I didn’t ask for a derivation of the formula \(\hat\Delta_{\text{all}}\), but here it is. It’s just a matter of recognizing that the purple histogram is the same weighted average of the green and red histograms. \[
\begin{aligned}
P_x
&= \frac{N_{0x} + N_{1x}}{n} \\
&= \frac{N_{0x}}{\sum_x N_{0x}} \times \frac{\sum_x N_{0x}}{n} + \frac{N_{1x}}{\sum_x N_{1x}} \times \frac{\sum_x N_{1x}}{n} \\
&= P_{x\mid 0} \times P_{w=0} + P_{x\mid 1} \times P_{w=1} \qfor P_{w=w'} = \frac{1}{n}\sum_x N_{w'x} = \frac{1}{n}\sum_{i=1}^n 1_{=w'}(W_i).
\end{aligned}
\]
Substituting this into the formula for \(\hat\Delta_{\text{all}}\), we get \[
\begin{aligned}
\hat\Delta_{\text{all}}
&= \sum_x P_x \qty{ \hat\mu(1,x) - \hat\mu(0,x)} \\
&= \sum_x \qty{ P_{x\mid 0} P_{w=0} + P_{x\mid 1} P_{w=1}} \qty{ \hat\mu(1,x) - \hat\mu(0,x)} \\
&= \sum_x P_{x\mid 0} P_{w=0} \qty{ \hat\mu(1,x) - \hat\mu(0,x)} + \sum_x P_{x\mid 1} P_{w=1} \qty{ \hat\mu(1,x) - \hat\mu(0,x)} \\
&= P_{w=0} \sum_x P_{x\mid 0} \qty{ \hat\mu(1,x) - \hat\mu(0,x)} + P_{w=1} \sum_x P_{x\mid 1} \qty{ \hat\mu(1,x) - \hat\mu(0,x)} \\
&= P_{w=0} \hat\Delta_0 + P_{w=1} \hat\Delta_1.
\end{aligned}
\]
Exercise 20.7
Extra Credit.

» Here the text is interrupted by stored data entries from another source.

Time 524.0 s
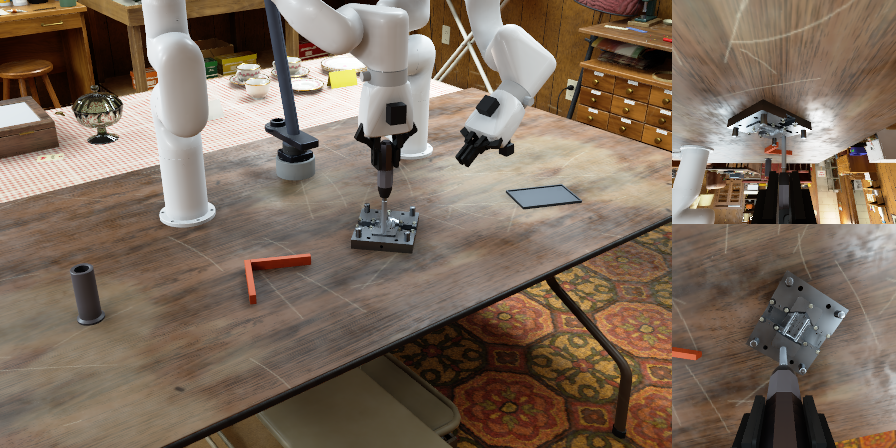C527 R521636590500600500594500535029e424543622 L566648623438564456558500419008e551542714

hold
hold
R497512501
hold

Write out the three-term decomposition for \(\hat\Delta_{\text{raw}}\) described above in Note 20.2. And, with reference to the California income data shown in Figure 20.1 and Figure 20.2, explain how to use this to see whether \(\hat\Delta_{\text{raw}}\) or \(\hat\Delta_{\text{all}}\) is larger.

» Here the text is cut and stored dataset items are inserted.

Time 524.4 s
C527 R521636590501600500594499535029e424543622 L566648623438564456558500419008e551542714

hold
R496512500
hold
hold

We’ll start with the decomposition from Note 20.2 and expand. \[
\begin{aligned}
\hat\Delta_{\text{raw}}
&= \hat\Delta_1 + (\hat\Delta_{\text{raw}} - \hat\Delta_1) \\
&= \hat\Delta_{\text{all}}
+ \underset{\text{new covariate shift term}}{\qty(\hat\Delta_{1} - \hat\Delta_{\text{all}})}
+ \underset{\text{$\hat\Delta_1$'s covariate shift term}}{(\hat\Delta_{\text{raw}} - \hat\Delta_1)} \\
&= \hat\Delta_{\text{all}} \\
&+ \sum_x P_{x\mid 1} \qty{ \hat\mu(1,x) - \hat\mu(0,x)} - \sum_x P_{x} \qty{ \hat\mu(1,x) - \hat\mu(0,x)} \\
&+ \sum_x P_{x\mid 1} \hat\mu(0,x) - \sum_x P_{x \mid 0} \hat\mu(0,x) \\
\end{aligned}
\] and analogously, making a comparison between \(\hat\Delta_{\text{all}}\) and \(\hat\Delta_0\), \[
\begin{aligned}
\hat\Delta_{\text{raw}}
&= \hat\Delta_{\text{all}} + (\hat\Delta_{0} - \hat\Delta_{\text{all}})
+ (\hat\Delta_\text{raw} - \hat\Delta_{0}) \\
&+\sum_x P_{x\mid 0} \qty{ \hat\mu(1,x) - \hat\mu(0,x)} - \sum_x P_{x} \qty{ \hat\mu(1,x) - \hat\mu(0,x)} \\
&+ \sum_x P_{x\mid 1} \hat\mu(1,x) - \sum_x P_{x \mid 0} \hat\mu(1,x)
\end{aligned}
\]
We’ve seen in Exercise 20.3 that the last term is positive — \(\hat\Delta_{\text{raw}} > \hat\Delta_0\). So is the middle term. We’ve seen in Exercise 20.5 that \(\hat\Delta_0 > \hat\Delta_{1}\) and it follows from Exercise 20.6 that \(\hat\Delta_0 > \hat\Delta_\text{all} > \hat\Delta_1\).
This is based on Exercise 20.6. If \(\hat\Delta_\text{raw}\) is bigger than both \(\hat\Delta_0\) and \(\hat\Delta_1\), then because \(\hat\Delta_{\text{all}}\) is between \(\hat\Delta_0\) and \(\hat\Delta_1\), \(\hat\Delta_{\text{raw}}\) is bigger than \(\hat\Delta_{\text{all}}\).
We’ve shown that this applies here above. We’ve seen that \(\hat\Delta_{\text{raw}}\) is bigger than \(\hat\Delta_1\) and \(\hat\Delta_0\) in Exercise 20.7 and Exercise 20.4 respectively.